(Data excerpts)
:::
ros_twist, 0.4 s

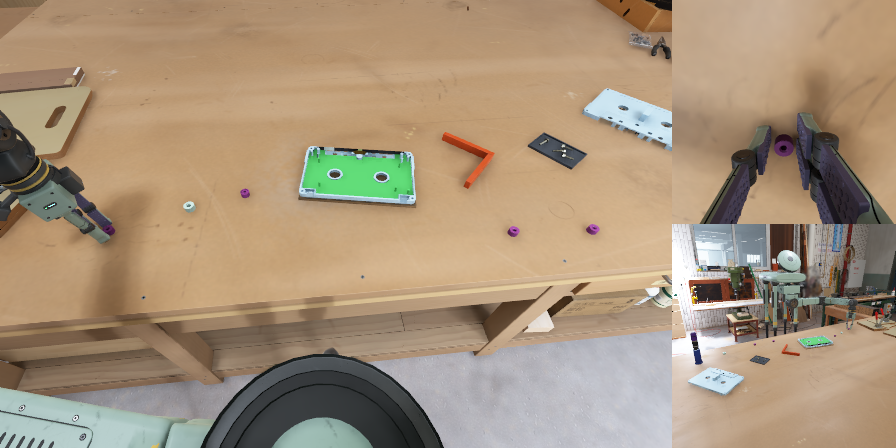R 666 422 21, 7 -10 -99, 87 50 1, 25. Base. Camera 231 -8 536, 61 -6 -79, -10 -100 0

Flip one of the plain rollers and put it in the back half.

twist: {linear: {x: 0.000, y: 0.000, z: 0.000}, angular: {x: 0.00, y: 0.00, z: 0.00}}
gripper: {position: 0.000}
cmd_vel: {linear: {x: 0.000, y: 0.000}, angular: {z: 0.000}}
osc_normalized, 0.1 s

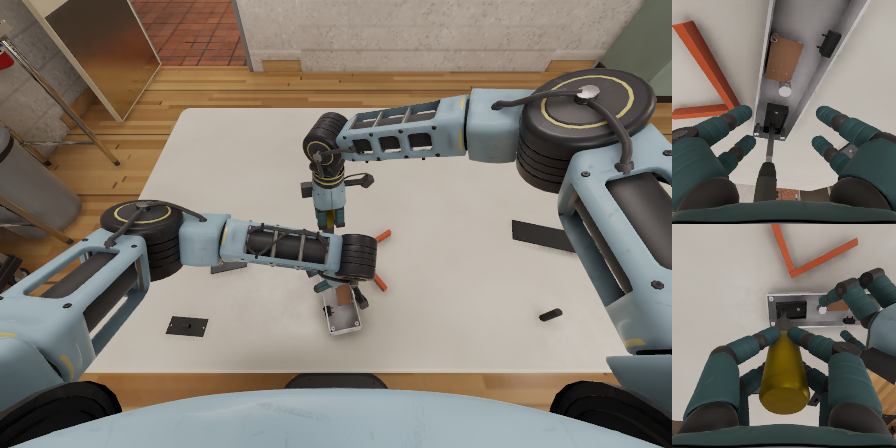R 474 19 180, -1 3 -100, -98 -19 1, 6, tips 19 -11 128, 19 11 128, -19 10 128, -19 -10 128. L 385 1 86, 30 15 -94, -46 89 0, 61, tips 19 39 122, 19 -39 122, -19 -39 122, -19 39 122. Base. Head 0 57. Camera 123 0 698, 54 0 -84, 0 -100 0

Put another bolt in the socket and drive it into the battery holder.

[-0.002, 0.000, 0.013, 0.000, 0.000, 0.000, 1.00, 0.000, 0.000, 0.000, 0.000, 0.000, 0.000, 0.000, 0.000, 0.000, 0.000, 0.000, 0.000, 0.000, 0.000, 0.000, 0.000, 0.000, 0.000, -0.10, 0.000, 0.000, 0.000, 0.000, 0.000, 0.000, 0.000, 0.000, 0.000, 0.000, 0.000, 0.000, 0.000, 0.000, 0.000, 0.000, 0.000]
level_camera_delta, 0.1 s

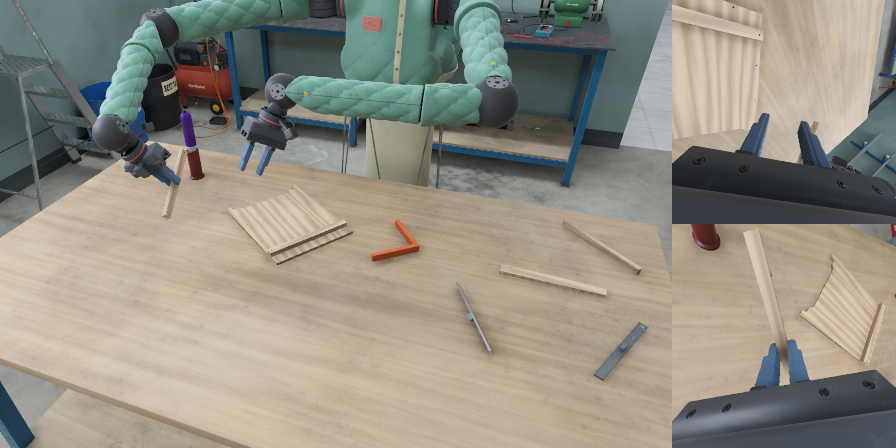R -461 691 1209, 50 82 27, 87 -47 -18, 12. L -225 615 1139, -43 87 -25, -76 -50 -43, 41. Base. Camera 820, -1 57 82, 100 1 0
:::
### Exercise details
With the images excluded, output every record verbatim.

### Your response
ros_twist, 0.4 s

R 666 422 21, 7 -10 -99, 87 50 1, 25. Base. Camera 231 -8 536, 61 -6 -79, -10 -100 0

Flip one of the plain rollers and put it in the back half.

twist: {linear: {x: 0.000, y: 0.000, z: 0.000}, angular: {x: 0.00, y: 0.00, z: 0.00}}
gripper: {position: 0.000}
cmd_vel: {linear: {x: 0.000, y: 0.000}, angular: {z: 0.000}}
osc_normalized, 0.1 s

R 474 19 180, -1 3 -100, -98 -19 1, 6, tips 19 -11 128, 19 11 128, -19 10 128, -19 -10 128. L 385 1 86, 30 15 -94, -46 89 0, 61, tips 19 39 122, 19 -39 122, -19 -39 122, -19 39 122. Base. Head 0 57. Camera 123 0 698, 54 0 -84, 0 -100 0

Put another bolt in the socket and drive it into the battery holder.

[-0.002, 0.000, 0.013, 0.000, 0.000, 0.000, 1.00, 0.000, 0.000, 0.000, 0.000, 0.000, 0.000, 0.000, 0.000, 0.000, 0.000, 0.000, 0.000, 0.000, 0.000, 0.000, 0.000, 0.000, 0.000, -0.10, 0.000, 0.000, 0.000, 0.000, 0.000, 0.000, 0.000, 0.000, 0.000, 0.000, 0.000, 0.000, 0.000, 0.000, 0.000, 0.000, 0.000]
level_camera_delta, 0.1 s

R -461 691 1209, 50 82 27, 87 -47 -18, 12. L -225 615 1139, -43 87 -25, -76 -50 -43, 41. Base. Camera 820, -1 57 82, 100 1 0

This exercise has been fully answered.